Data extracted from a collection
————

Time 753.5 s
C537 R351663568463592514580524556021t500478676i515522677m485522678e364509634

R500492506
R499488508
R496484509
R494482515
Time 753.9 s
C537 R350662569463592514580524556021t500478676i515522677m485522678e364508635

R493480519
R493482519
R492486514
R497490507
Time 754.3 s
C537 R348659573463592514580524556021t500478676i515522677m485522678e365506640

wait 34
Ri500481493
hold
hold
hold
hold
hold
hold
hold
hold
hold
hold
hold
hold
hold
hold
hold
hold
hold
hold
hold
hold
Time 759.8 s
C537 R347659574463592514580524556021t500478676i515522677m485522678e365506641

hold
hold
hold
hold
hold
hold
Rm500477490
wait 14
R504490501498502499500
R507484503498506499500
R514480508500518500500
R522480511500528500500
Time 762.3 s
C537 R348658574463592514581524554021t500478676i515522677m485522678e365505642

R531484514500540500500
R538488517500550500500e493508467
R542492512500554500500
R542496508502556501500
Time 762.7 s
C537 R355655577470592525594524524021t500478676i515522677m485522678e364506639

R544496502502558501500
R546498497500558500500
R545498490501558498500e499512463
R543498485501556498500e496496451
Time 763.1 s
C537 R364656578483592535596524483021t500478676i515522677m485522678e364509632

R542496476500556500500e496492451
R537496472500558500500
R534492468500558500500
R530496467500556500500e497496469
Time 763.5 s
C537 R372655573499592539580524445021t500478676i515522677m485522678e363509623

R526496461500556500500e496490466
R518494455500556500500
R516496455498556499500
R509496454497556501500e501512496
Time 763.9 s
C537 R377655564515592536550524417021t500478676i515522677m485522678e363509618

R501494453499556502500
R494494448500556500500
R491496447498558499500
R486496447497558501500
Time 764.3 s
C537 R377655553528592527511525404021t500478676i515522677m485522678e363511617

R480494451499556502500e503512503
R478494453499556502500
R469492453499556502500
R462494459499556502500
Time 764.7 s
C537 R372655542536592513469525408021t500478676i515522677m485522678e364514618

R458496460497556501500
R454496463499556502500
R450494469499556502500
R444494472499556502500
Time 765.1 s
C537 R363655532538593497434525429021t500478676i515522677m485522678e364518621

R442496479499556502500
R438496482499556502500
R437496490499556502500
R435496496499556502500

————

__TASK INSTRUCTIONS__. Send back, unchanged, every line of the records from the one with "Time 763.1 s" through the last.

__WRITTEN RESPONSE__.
Time 763.1 s
C537 R364656578483592535596524483021t500478676i515522677m485522678e364509632

R542496476500556500500e496492451
R537496472500558500500
R534492468500558500500
R530496467500556500500e497496469
Time 763.5 s
C537 R372655573499592539580524445021t500478676i515522677m485522678e363509623

R526496461500556500500e496490466
R518494455500556500500
R516496455498556499500
R509496454497556501500e501512496
Time 763.9 s
C537 R377655564515592536550524417021t500478676i515522677m485522678e363509618

R501494453499556502500
R494494448500556500500
R491496447498558499500
R486496447497558501500
Time 764.3 s
C537 R377655553528592527511525404021t500478676i515522677m485522678e363511617

R480494451499556502500e503512503
R478494453499556502500
R469492453499556502500
R462494459499556502500
Time 764.7 s
C537 R372655542536592513469525408021t500478676i515522677m485522678e364514618

R458496460497556501500
R454496463499556502500
R450494469499556502500
R444494472499556502500
Time 765.1 s
C537 R363655532538593497434525429021t500478676i515522677m485522678e364518621

R442496479499556502500
R438496482499556502500
R437496490499556502500
R435496496499556502500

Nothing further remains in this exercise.